ENIGMA Álvaro Dias recebeu uma carta do presidente da República da qual se pode dizer, no mínimo, que é enigmática. É que nela o presidente o espera em Brasília o que pode significar a eleição para o Senado como uma escolha eventual para o ministério.
AXIOMA Muitas cidades médias e de grande porte fazem campanhas contra os chamados pára-quedistas eleitorais: Campo Mourão, Guarapuava, Paranaguá. Se essa onda crescesse, teríamos a solução no voto distrital misto, contra cuja adoção há bastante resistência.
GLOSA Estão chamando o Élcio Berti, prefeito de Bocaiúva do Sul, de Lerner que não deu certo porque usa o marketing para simular ação: a referência é às duas tentativas, uma com a proibição da camisinha e a outra com a distribuição do Viagra. Só que a cidade está começando a achar que o prefeito, em lugar de elevá-la com as promoções, acaba ridicularizando-a. Enquanto ele se perde nessas, os municípios da Grande Curitiba tiram partido da chegada das montadoras e conseguem beliscar indústrias de componentes. Até Quatro Barras tirou algo e o mesmo se dá com Campina Grande do Sul e Pinhais.

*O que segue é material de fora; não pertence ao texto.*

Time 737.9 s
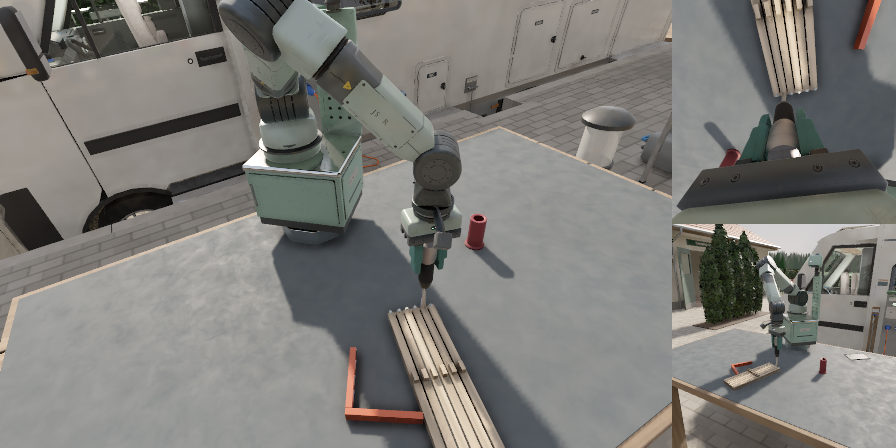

BIZARRICE Maluf está se perdendo: outro dia foi o vexame daquele trote em que pretendia desmoralizar a polícia de São Paulo e acabou tendo que reconhecer a sua eficiência. Agora pisou na bola para valer, ao recomendar que o pobre e o desempregado ataquem supermercados. É uma variante do estupra, mas não mata de anos passados. Nem com a ajuda do Naninho, Carlos Nasser, o cara melhora. Uma lufada de besteiras.
SPRAY Além do peso específico que haverá na folha de pagamento com a queda do redutor para advogados e delegados de polícia a partir de agosto, o governo vai pagar atrasados dos juízes em 80 prestações. - Como a situação financeira do Paraná é delicada e a arrecadação reage pouco, o desequilíbrio persistirá, além, é claro, dos transbordamentos de época eleitoral. - O governo não vai poder dar um tombo nos servidores, que se beneficiariam com a derrubada do redutor, sob a alegação de impedimento eleitoral porque essa questão foi decidida em acordo nos autos de um processo, com os interessados abrindo mão do seu direito (que não era pequeno) a atrasados. - Advogado público pode atuar contra o governo? Não. Esse impedimento vai a registro nos assentamentos de restruição (uma capitis diminutio dos romanos). Nessa questão rumorosa de terras, dos grilos Boa Esperança e Apertados, um advogado do Estado aparece publicando até editais na imprensa como autor da reivindicação. - É que o mau exemplo vem do sistema, com gente do governo e aparentados com ações pesadas contra o poder público. Um governo que protege seus parentes diretos perde moral para mediar essa barbárie. - Cascavel está furiosa com reportagem da revista Fatos, em que um detetive particular, especializado em áreas da infidelidade conjugal, diz que a cidade tem muito mais corno do que se imagina. Num saque meio terrorista, anuncia que pode haver escuta eletrônica na Câmara Municipal. - Em Curitiba houve um caso de grampo telefônico, explorado pelo então vereador Marcelo Almeida, que rendeu bronca até hoje tramitando na Justiça.
FOLCLORE Chicago Hope, série de medicina tanto na TV a cabo como na aberta (Record), apresentou, nesta semana, um episódio de cirurgia cardíaca em que o médico, por não ter recebido um coração para o transplante, anuncia que vai, na emergência, adotar o método Batista (Randas, aqui da terra) e tira um naco do coração da paciente com pleno sucesso. Paranistas ficaram com o coração fatiado de emoção pelo justo reconhecimento às habilidades do cirurgião paranaense.
CROMO Pode até ser bonita e fazer rendilhado na relva, no orvalho congelado, mas como a geada agride, especialmente o café, e aí as nossas esperanças.